In recent years, cyberattacks targeting healthcare systems have highlighted a critical vulnerability: legacy medical devices. These older devices, often running on unsupported software, create significant cybersecurity threats within healthcare facilities. The implementation of new FDA regulations aims to strengthen cybersecurity across the healthcare sector, yet the challenge of securing these outdated devices remains. Legacy medical devices, vital for patient care, cannot simply be shut down or replaced, creating a delicate balance between maintaining operational functionality and safeguarding against cyber risks. Here are four steps experts recommend to mitigate risks associated with legacy medical devices.
1. Discover Devices
The first step in mitigating risks from legacy medical devices is to accurately identify how many of these devices are connected to a hospital’s network. This process can be remarkably complex due to the sheer volume of connected systems. According to Richard Staynings, chief security strategist for Cylera, a computer and network security company, many hospital networks have a significant number of unmanaged systems or systems managed by third parties. Understanding the exact inventory of connected devices is critical, and unfortunately, healthcare providers often struggle with this task.

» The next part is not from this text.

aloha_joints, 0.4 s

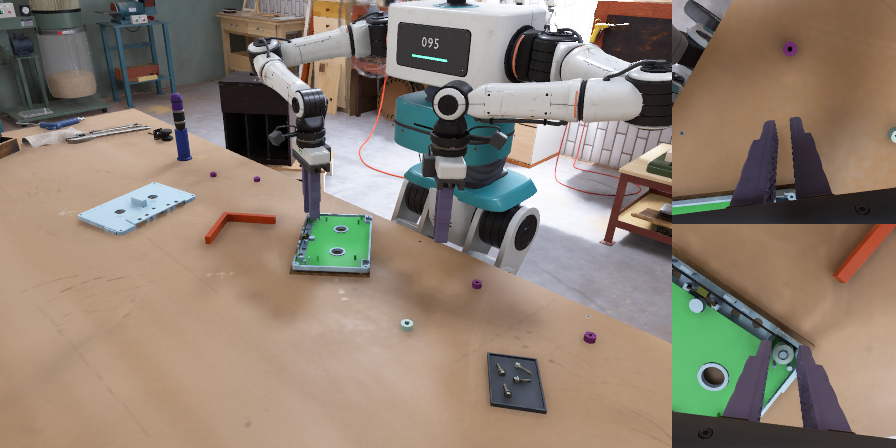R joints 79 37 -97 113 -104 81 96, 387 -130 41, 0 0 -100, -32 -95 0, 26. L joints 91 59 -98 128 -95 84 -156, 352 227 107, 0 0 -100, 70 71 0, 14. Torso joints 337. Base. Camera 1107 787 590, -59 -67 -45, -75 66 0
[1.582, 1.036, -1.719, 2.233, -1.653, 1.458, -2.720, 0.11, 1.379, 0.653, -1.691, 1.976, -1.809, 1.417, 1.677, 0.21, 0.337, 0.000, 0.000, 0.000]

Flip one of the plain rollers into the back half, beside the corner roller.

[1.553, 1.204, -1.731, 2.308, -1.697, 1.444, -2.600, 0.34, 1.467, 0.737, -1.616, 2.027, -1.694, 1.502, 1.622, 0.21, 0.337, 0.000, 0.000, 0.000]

Hospitals can have hundreds of thousands of devices connected to their networks, ranging from medical devices like imaging machines to IT systems, phones, and laptops. Ty Greenhalgh from Claroty emphasizes that accurately identifying connected legacy devices can be nearly impossible. Often, devices appear under generic names, like a “Windows device,” making it difficult to determine what kind of machine is connected without deeper investigation. Despite the challenges, the importance of this step cannot be overstated as ongoing monitoring and inventory management are essential to identify new devices, potential threats, and necessary updates or patches.
2. Assess Exposures
Once devices are identified, the next step involves understanding the vulnerabilities these network-connected devices might have. Some devices may need immediate patches or updates, while others may already be outdated with no available updates. It’s critical for healthcare facilities to grasp these vulnerabilities so they can prepare for potential emergencies. Medical devices used in essential operations, such as CT scanners and MRI machines, can be severely impacted during a ransomware attack, causing widespread operational disruptions.

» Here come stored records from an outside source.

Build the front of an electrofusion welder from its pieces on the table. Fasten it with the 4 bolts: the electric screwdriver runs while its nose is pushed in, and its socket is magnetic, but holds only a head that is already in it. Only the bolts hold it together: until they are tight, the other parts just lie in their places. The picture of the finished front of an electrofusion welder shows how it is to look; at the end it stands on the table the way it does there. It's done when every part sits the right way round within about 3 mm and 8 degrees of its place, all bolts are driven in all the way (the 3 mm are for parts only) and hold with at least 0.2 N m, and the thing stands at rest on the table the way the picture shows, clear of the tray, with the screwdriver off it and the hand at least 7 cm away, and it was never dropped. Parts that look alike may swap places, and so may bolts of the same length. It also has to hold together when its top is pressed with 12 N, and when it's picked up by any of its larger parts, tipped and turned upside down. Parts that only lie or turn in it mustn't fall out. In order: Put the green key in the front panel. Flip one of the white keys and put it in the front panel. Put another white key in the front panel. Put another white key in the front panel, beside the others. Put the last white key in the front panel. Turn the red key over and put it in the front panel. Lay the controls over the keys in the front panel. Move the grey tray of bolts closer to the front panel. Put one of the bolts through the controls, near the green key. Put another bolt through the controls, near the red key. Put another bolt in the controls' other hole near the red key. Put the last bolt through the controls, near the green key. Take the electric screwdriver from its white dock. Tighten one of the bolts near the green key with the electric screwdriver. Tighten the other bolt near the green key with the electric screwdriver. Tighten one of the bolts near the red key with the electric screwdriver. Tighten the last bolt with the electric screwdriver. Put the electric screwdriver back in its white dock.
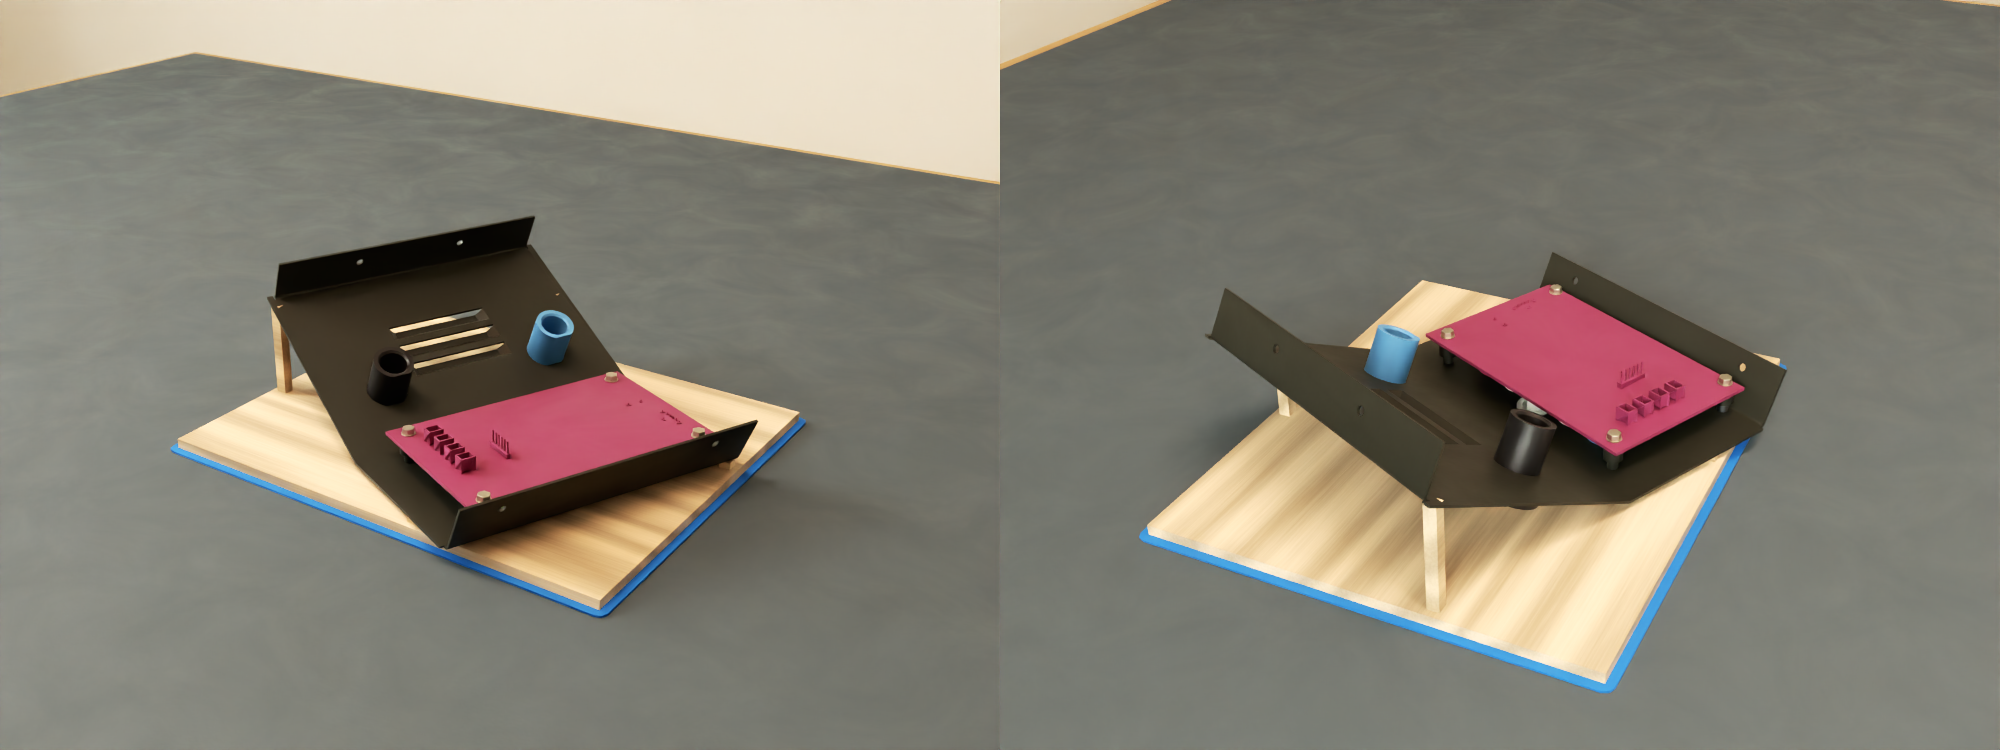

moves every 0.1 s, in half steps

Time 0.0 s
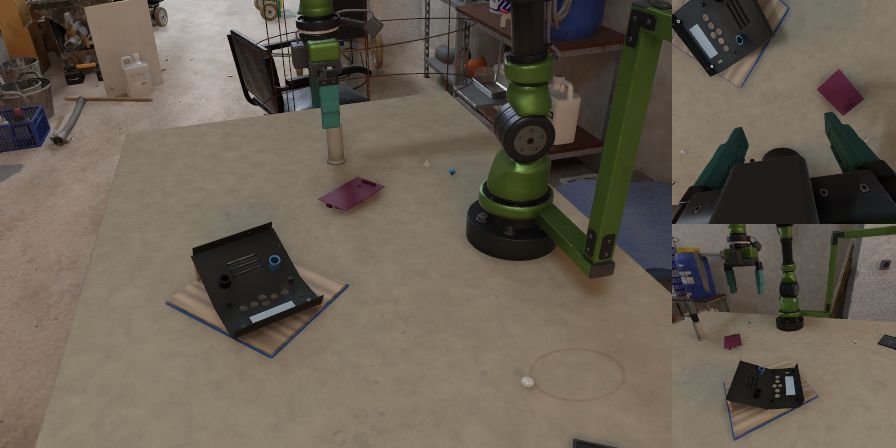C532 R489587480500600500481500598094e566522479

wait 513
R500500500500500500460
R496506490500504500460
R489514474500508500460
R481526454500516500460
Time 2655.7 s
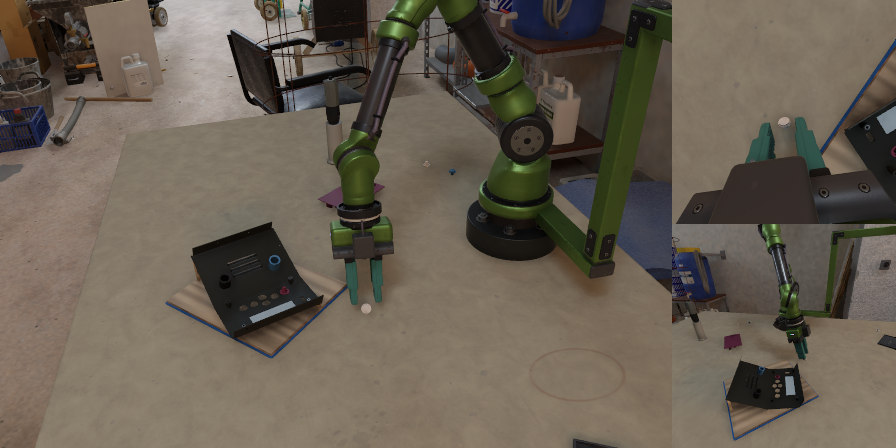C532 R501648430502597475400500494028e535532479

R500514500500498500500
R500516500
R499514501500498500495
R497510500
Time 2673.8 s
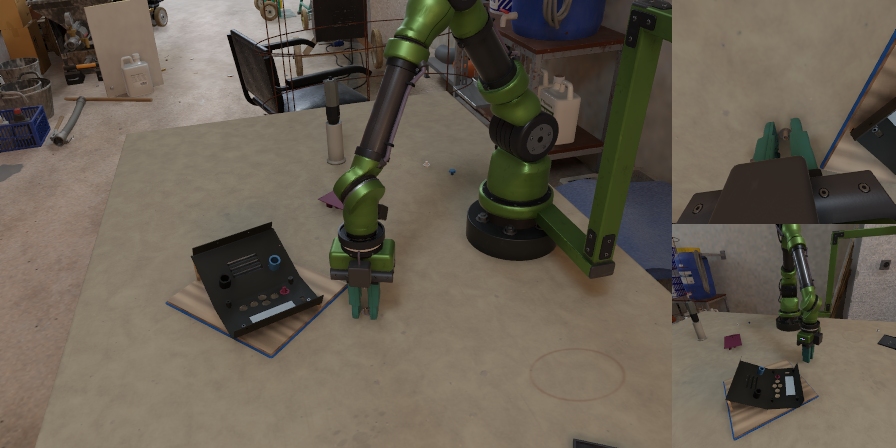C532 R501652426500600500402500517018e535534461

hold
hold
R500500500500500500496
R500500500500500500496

John Riggi, the American Hospital Association’s national advisor for cybersecurity and risk, points out that many legacy devices lack basic security features such as data encryption and password protections. Medical devices were designed to be durable, but the software they run on often becomes outdated and vulnerable. A valuable tool for understanding device vulnerabilities is the software bill of materials (SBOM), which inventories all the software components of a device. An SBOM can help providers identify machines connected to the network and understand what updates or patches may be necessary. Anura Fernando of UL Solutions highlights that an SBOM can also spark crucial discussions between device manufacturers and hospitals about managing these risks.
Under new FDA regulations, device manufacturers are now required to supply SBOMs for devices. While this is seen as a significant improvement, experts stress that manufacturers must still strive to make devices secure from the outset and should not overly rely on patches and updates as a primary security measure. Understanding how devices work allows for better cybersecurity measures to be put in place, ensuring patient safety and the integrity of medical networks.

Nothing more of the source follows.